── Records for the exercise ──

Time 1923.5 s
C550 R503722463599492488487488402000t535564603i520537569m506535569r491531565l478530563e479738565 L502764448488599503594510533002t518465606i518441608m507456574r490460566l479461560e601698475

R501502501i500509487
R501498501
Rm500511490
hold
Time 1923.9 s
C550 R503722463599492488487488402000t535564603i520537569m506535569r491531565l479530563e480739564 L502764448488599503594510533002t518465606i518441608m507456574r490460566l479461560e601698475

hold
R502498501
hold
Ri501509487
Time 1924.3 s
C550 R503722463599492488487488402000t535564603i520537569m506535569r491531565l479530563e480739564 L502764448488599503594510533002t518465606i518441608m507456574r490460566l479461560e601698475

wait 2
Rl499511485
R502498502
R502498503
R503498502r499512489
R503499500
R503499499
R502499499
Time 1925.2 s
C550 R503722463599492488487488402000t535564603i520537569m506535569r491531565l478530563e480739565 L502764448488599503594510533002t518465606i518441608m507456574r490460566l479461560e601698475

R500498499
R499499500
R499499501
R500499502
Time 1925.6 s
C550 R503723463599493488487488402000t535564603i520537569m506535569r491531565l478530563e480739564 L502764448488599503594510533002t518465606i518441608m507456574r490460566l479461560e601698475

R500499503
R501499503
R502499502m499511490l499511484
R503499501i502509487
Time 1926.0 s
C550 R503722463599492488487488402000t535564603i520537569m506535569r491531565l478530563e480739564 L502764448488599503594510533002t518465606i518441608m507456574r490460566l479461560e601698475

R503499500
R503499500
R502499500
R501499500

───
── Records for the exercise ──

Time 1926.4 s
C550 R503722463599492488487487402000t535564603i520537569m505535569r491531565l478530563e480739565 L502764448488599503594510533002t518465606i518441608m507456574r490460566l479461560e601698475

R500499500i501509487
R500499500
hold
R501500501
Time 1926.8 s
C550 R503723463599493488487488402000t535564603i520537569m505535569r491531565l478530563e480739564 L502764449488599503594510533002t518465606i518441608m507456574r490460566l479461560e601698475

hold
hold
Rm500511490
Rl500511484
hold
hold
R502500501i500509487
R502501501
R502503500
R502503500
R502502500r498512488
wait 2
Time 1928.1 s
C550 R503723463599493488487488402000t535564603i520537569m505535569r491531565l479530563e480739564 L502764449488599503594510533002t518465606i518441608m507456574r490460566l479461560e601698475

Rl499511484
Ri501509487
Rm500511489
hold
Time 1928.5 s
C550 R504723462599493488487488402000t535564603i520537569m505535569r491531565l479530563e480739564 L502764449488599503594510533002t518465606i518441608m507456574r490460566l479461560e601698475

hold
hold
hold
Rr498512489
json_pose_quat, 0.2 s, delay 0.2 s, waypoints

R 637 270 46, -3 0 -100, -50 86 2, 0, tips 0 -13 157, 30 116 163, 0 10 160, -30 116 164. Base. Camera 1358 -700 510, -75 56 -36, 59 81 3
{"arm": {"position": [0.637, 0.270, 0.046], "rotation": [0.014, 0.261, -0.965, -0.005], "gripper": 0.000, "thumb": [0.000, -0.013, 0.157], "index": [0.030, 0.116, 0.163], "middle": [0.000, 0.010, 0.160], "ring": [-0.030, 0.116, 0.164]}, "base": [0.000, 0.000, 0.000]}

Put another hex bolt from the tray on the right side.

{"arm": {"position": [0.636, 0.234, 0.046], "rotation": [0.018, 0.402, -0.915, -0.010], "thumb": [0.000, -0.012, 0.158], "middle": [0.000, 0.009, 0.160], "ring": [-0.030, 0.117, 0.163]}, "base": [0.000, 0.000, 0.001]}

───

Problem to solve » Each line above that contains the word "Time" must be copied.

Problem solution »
Time 1923.5 s
Time 1923.9 s
Time 1924.3 s
Time 1925.2 s
Time 1925.6 s
Time 1926.0 s
Time 1926.4 s
Time 1926.8 s
Time 1928.1 s
Time 1928.5 s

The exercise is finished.